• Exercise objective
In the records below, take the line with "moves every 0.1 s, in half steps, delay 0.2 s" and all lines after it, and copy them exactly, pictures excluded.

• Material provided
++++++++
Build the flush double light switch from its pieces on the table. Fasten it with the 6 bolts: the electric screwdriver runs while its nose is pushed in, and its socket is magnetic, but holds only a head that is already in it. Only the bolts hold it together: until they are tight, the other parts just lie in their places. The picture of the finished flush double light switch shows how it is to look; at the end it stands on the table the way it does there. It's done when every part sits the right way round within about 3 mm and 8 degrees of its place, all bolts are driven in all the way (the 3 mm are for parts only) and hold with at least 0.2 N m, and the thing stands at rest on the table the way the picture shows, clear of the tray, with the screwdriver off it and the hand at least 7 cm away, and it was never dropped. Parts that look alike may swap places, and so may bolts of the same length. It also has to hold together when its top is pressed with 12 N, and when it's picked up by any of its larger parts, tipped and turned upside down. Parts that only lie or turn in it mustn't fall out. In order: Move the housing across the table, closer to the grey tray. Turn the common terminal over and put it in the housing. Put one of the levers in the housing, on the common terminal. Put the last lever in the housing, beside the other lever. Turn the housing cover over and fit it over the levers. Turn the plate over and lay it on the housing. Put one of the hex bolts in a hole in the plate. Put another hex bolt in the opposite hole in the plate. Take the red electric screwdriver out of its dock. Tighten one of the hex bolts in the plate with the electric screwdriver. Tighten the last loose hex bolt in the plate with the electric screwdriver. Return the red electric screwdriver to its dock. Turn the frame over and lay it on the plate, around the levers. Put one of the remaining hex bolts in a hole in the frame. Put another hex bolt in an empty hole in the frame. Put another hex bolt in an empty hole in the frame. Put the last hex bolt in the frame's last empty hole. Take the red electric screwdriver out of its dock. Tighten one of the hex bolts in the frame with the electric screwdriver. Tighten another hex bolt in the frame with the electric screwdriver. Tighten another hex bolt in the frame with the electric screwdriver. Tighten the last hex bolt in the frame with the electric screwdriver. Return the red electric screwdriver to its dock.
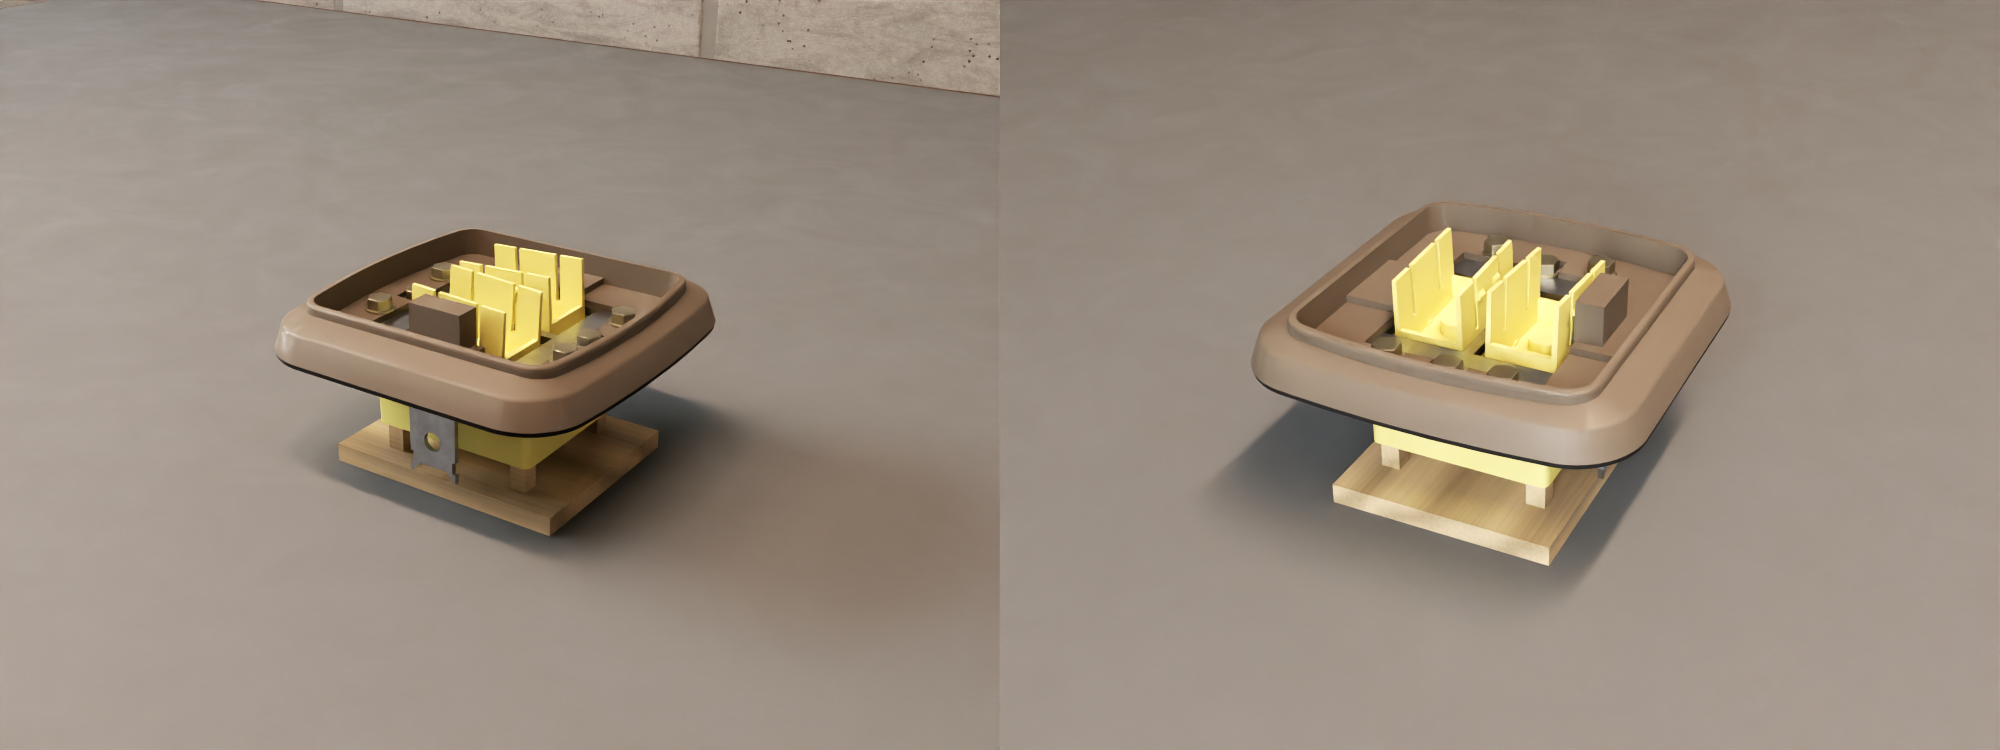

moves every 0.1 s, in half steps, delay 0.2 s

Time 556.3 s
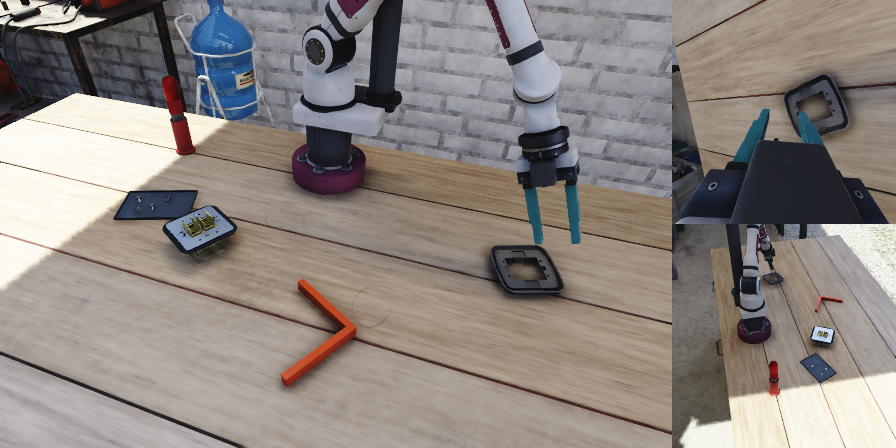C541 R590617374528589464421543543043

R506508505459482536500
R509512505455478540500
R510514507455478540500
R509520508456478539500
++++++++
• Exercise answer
moves every 0.1 s, in half steps, delay 0.2 s

Time 556.3 s
C541 R590617374528589464421543543043

R506508505459482536500
R509512505455478540500
R510514507455478540500
R509520508456478539500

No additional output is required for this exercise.